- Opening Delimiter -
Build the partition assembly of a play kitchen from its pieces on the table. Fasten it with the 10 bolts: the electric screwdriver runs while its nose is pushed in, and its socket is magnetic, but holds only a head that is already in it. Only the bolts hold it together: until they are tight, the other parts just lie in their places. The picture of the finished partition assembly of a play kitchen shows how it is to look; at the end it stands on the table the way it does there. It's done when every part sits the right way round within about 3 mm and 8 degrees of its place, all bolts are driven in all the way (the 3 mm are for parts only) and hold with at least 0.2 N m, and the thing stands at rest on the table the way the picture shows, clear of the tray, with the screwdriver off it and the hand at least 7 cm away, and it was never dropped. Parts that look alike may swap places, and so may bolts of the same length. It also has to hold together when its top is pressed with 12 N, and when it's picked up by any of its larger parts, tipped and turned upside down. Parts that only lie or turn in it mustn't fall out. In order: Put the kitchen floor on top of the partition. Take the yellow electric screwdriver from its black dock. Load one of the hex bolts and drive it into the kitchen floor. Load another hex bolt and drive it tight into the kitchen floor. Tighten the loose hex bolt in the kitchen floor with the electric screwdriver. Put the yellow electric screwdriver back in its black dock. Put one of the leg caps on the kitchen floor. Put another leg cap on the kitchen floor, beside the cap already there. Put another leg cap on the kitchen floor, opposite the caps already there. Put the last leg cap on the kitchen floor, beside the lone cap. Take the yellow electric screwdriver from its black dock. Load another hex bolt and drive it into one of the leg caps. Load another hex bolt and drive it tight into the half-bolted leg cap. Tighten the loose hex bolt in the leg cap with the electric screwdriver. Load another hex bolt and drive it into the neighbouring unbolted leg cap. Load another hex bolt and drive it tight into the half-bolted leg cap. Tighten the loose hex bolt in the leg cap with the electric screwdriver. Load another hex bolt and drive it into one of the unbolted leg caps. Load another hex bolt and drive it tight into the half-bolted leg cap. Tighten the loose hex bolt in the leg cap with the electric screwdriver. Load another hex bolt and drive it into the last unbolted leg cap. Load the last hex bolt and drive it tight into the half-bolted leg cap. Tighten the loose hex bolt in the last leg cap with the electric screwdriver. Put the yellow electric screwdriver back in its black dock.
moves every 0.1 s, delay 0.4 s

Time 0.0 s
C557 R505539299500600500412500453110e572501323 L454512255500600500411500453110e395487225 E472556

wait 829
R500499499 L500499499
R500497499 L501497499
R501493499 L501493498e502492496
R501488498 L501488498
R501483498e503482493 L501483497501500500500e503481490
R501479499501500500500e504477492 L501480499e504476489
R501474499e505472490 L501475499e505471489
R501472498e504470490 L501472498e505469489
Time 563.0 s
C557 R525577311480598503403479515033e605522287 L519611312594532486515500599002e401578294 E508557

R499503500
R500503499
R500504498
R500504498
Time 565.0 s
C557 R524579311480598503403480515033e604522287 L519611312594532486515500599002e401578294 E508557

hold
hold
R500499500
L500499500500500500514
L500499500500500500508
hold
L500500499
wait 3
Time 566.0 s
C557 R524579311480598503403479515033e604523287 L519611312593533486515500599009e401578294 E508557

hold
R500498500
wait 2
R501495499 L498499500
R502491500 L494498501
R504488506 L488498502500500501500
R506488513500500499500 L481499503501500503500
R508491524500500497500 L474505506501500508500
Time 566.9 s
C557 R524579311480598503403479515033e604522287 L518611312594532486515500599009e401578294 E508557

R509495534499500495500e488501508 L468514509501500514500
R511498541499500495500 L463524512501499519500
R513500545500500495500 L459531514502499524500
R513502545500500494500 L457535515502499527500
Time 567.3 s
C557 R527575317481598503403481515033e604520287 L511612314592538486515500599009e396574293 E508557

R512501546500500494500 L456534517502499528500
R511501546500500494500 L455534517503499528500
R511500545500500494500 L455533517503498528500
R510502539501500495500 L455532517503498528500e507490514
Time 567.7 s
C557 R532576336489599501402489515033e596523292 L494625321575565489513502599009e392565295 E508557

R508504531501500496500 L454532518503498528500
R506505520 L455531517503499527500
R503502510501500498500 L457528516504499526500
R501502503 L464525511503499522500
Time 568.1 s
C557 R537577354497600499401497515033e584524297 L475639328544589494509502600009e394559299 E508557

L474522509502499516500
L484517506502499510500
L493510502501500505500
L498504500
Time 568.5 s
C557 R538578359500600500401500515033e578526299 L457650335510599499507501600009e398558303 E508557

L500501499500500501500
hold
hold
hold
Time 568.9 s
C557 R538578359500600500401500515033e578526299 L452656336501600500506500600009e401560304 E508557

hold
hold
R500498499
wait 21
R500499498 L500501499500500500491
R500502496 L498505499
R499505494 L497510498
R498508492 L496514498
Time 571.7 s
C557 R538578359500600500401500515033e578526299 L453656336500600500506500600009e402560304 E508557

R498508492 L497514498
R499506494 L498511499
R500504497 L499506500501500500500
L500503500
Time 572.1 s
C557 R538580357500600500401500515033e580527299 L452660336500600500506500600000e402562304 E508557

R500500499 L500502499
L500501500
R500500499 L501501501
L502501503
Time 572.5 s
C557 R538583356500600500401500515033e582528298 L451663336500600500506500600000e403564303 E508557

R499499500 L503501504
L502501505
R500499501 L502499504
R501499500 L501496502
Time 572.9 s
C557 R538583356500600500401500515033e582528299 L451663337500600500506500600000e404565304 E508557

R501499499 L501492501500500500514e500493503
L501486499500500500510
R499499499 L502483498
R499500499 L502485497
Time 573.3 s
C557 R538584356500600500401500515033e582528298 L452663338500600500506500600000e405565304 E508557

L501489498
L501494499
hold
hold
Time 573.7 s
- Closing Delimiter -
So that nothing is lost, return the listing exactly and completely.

Build the partition assembly of a play kitchen from its pieces on the table. Fasten it with the 10 bolts: the electric screwdriver runs while its nose is pushed in, and its socket is magnetic, but holds only a head that is already in it. Only the bolts hold it together: until they are tight, the other parts just lie in their places. The picture of the finished partition assembly of a play kitchen shows how it is to look; at the end it stands on the table the way it does there. It's done when every part sits the right way round within about 3 mm and 8 degrees of its place, all bolts are driven in all the way (the 3 mm are for parts only) and hold with at least 0.2 N m, and the thing stands at rest on the table the way the picture shows, clear of the tray, with the screwdriver off it and the hand at least 7 cm away, and it was never dropped. Parts that look alike may swap places, and so may bolts of the same length. It also has to hold together when its top is pressed with 12 N, and when it's picked up by any of its larger parts, tipped and turned upside down. Parts that only lie or turn in it mustn't fall out. In order: Put the kitchen floor on top of the partition. Take the yellow electric screwdriver from its black dock. Load one of the hex bolts and drive it into the kitchen floor. Load another hex bolt and drive it tight into the kitchen floor. Tighten the loose hex bolt in the kitchen floor with the electric screwdriver. Put the yellow electric screwdriver back in its black dock. Put one of the leg caps on the kitchen floor. Put another leg cap on the kitchen floor, beside the cap already there. Put another leg cap on the kitchen floor, opposite the caps already there. Put the last leg cap on the kitchen floor, beside the lone cap. Take the yellow electric screwdriver from its black dock. Load another hex bolt and drive it into one of the leg caps. Load another hex bolt and drive it tight into the half-bolted leg cap. Tighten the loose hex bolt in the leg cap with the electric screwdriver. Load another hex bolt and drive it into the neighbouring unbolted leg cap. Load another hex bolt and drive it tight into the half-bolted leg cap. Tighten the loose hex bolt in the leg cap with the electric screwdriver. Load another hex bolt and drive it into one of the unbolted leg caps. Load another hex bolt and drive it tight into the half-bolted leg cap. Tighten the loose hex bolt in the leg cap with the electric screwdriver. Load another hex bolt and drive it into the last unbolted leg cap. Load the last hex bolt and drive it tight into the half-bolted leg cap. Tighten the loose hex bolt in the last leg cap with the electric screwdriver. Put the yellow electric screwdriver back in its black dock.
moves every 0.1 s, delay 0.4 s

Time 0.0 s
C557 R505539299500600500412500453110e572501323 L454512255500600500411500453110e395487225 E472556

wait 829
R500499499 L500499499
R500497499 L501497499
R501493499 L501493498e502492496
R501488498 L501488498
R501483498e503482493 L501483497501500500500e503481490
R501479499501500500500e504477492 L501480499e504476489
R501474499e505472490 L501475499e505471489
R501472498e504470490 L501472498e505469489
Time 563.0 s
C557 R525577311480598503403479515033e605522287 L519611312594532486515500599002e401578294 E508557

R499503500
R500503499
R500504498
R500504498
Time 565.0 s
C557 R524579311480598503403480515033e604522287 L519611312594532486515500599002e401578294 E508557

hold
hold
R500499500
L500499500500500500514
L500499500500500500508
hold
L500500499
wait 3
Time 566.0 s
C557 R524579311480598503403479515033e604523287 L519611312593533486515500599009e401578294 E508557

hold
R500498500
wait 2
R501495499 L498499500
R502491500 L494498501
R504488506 L488498502500500501500
R506488513500500499500 L481499503501500503500
R508491524500500497500 L474505506501500508500
Time 566.9 s
C557 R524579311480598503403479515033e604522287 L518611312594532486515500599009e401578294 E508557

R509495534499500495500e488501508 L468514509501500514500
R511498541499500495500 L463524512501499519500
R513500545500500495500 L459531514502499524500
R513502545500500494500 L457535515502499527500
Time 567.3 s
C557 R527575317481598503403481515033e604520287 L511612314592538486515500599009e396574293 E508557

R512501546500500494500 L456534517502499528500
R511501546500500494500 L455534517503499528500
R511500545500500494500 L455533517503498528500
R510502539501500495500 L455532517503498528500e507490514
Time 567.7 s
C557 R532576336489599501402489515033e596523292 L494625321575565489513502599009e392565295 E508557

R508504531501500496500 L454532518503498528500
R506505520 L455531517503499527500
R503502510501500498500 L457528516504499526500
R501502503 L464525511503499522500
Time 568.1 s
C557 R537577354497600499401497515033e584524297 L475639328544589494509502600009e394559299 E508557

L474522509502499516500
L484517506502499510500
L493510502501500505500
L498504500
Time 568.5 s
C557 R538578359500600500401500515033e578526299 L457650335510599499507501600009e398558303 E508557

L500501499500500501500
hold
hold
hold
Time 568.9 s
C557 R538578359500600500401500515033e578526299 L452656336501600500506500600009e401560304 E508557

hold
hold
R500498499
wait 21
R500499498 L500501499500500500491
R500502496 L498505499
R499505494 L497510498
R498508492 L496514498
Time 571.7 s
C557 R538578359500600500401500515033e578526299 L453656336500600500506500600009e402560304 E508557

R498508492 L497514498
R499506494 L498511499
R500504497 L499506500501500500500
L500503500
Time 572.1 s
C557 R538580357500600500401500515033e580527299 L452660336500600500506500600000e402562304 E508557

R500500499 L500502499
L500501500
R500500499 L501501501
L502501503
Time 572.5 s
C557 R538583356500600500401500515033e582528298 L451663336500600500506500600000e403564303 E508557

R499499500 L503501504
L502501505
R500499501 L502499504
R501499500 L501496502
Time 572.9 s
C557 R538583356500600500401500515033e582528299 L451663337500600500506500600000e404565304 E508557

R501499499 L501492501500500500514e500493503
L501486499500500500510
R499499499 L502483498
R499500499 L502485497
Time 573.3 s
C557 R538584356500600500401500515033e582528298 L452663338500600500506500600000e405565304 E508557

L501489498
L501494499
hold
hold
Time 573.7 s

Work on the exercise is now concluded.